Семёновский полк занимает особый квартал в Петербурге, и этот квартал был нашей вотчиной. Полк сдавал в аренду лавки и лабазы, находившиеся здесь, а после постройки новых казарм, старые также стали сдавать внаём или под постройку новых зданий. Удивительно, что все эти деньги расходились неведомо куда, и полку постоянно не хватало средств. Александр Павлович даже дал разрешение на продажу земли в Москве, принадлежавшей полку со времен Петра Великого: московская земля была продана за сорок тысяч рублей, но и эти деньги куда-то исчезли.
Надо заметить, однако, что расходы полка были огромными: смотры, парады, полковые праздники обходились недёшево, – на них приглашались лучшие музыканты и певцы, которые получали щедрое вознаграждение; при всяком празднике все казармы иллюминировались, что каждый раз стоило не менее трёхсот рублей, и это не считая денег, потраченных на фейерверки. Отдельной статьёй расходов проходили полковые угощения, на которых подавались лучшие вина и закуски.
При Павле были выпущены указы, призванные бороться со всей этой роскошью, но Александр Павлович вернул порядки, бывшие при его бабушке Екатерине. Более того, нашим офицерам, как и офицерам других полков, были даны существенные поблажки – так, они могли ездить на службу в собственных экипажах.
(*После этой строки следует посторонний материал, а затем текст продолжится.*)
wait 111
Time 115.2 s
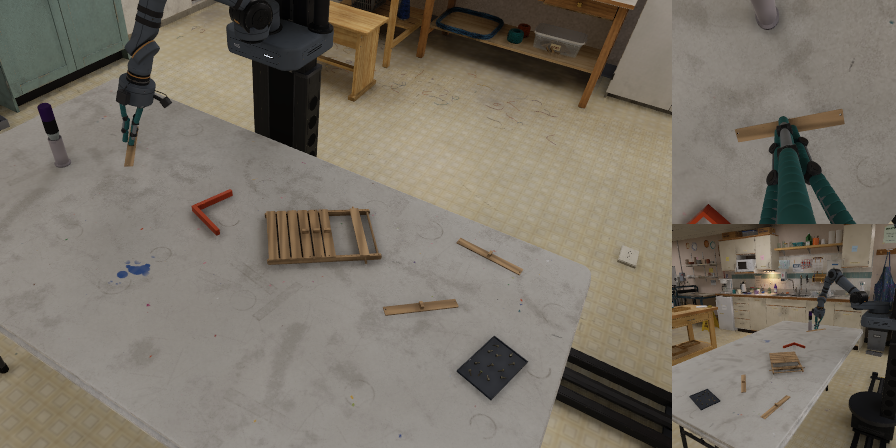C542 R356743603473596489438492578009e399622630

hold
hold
Наши семёновцы считали особым шиком подкатить к казарме в коляске четвернёй цугом, с русской упряжью, с гайдуками, форейторами и кучерами.
Ношение формы теперь полагалось только в служебное время, а потом можно было ходить в цивильной одежде. Говорят, что один приверженец старых порядков пожаловался как-то государю на упадок дисциплины, – на то, что офицеры совсем распустились, что переодевшись в штатское платье, они выделывает бог знает что. Александр Павлович ответил: «Ах, боже мой! Пусть ходят, как хотят; мне легче будет распознать порядочного человека от дряни!».
Арест в нашем полку был делом необыкновенным: за опоздание к разводу или на службу, за ошибки во фронте Александр Павлович приказывал обычно нарядить виновного на лишнее дежурство, или обозначить в приказе, что «его величество объявляет свое неудовольствие такому-то офицеру за то-то», или «государь-император приказывает прапорщику такому-то быть внимательнее во фронте».
Определённые поблажки имели также нижние чины нашего полка. До постройки общих казарм они жили по светлицам, в слободах, раскинутых на значительном пространстве, поодиночке или мелкими партиями, и были предоставлены самим себе. Надзора за их поведением быть не могло; не говоря уже про офицеров, которые жили отдельно, но даже унтер-офицеры, и те были отделены от рядовых и редко к ним заглядывали. Пьянство среди нижних чинов было чрезвычайно развито, а отсюда неизбежно следовали отлучки со двора, буйство, крики, а по временам и грабежи.
Для того чтобы раздобыть денег законным способом, солдаты открывали на паях лавочки с продажею табаку, съестных припасов и разных мелочных предметов; в этих лавочках зачастую тайком продавали и крепкие напитки. Другие заводили коров и извлекали выгоды от продажи молочных продуктов; некоторые же нанимались в рабочие по подрядам.
Постройка общих казарм и переход в них имел огромное влияние на нижние чины: подчинённые отныне надзору, солдаты сделались осмотрительнее и реже были замечаемы в нарушениях воинской дисциплины. Но было и другое следствие этого перехода: тяготы службы стали намного больше и не всегда были оправданы необходимостью подготовки солдат к надлежащему исполнению воинского долга. С большой силой это проявилось в конце царствования Александра Павловича, когда многие его благие и добролюбивые начинания безвозвратно канули в прошлое. Тогда случилось невиданное событие – Семёновский полк взбунтовался! Но я забегаю вперёд: «тout le temps», – всему своё время.
Чтобы закончить рассказ о нашем полку, надо упомянуть о семействах нижних чинов, многочисленность которых и жизнь на казённом содержании составляли вопрос не маловажный. Солдаты, имеющие средства, привозили семьи из родных краёв, но были и такие, кто женились в Петербурге. На роту приходилось средним числом по двадцать пять семейств; их было бы меньше, если бы, по желанию государя и с согласия императрицы, девушек-сирот из воспитательного дома не выдавали замуж за солдат. Раза два или три в год в ротах переписывали желающих жениться и потом приводили их в воспитательный дом, где каждый сам выбирал себе невесту, согласуясь с аттестациею, которую девица получала от своих наставниц.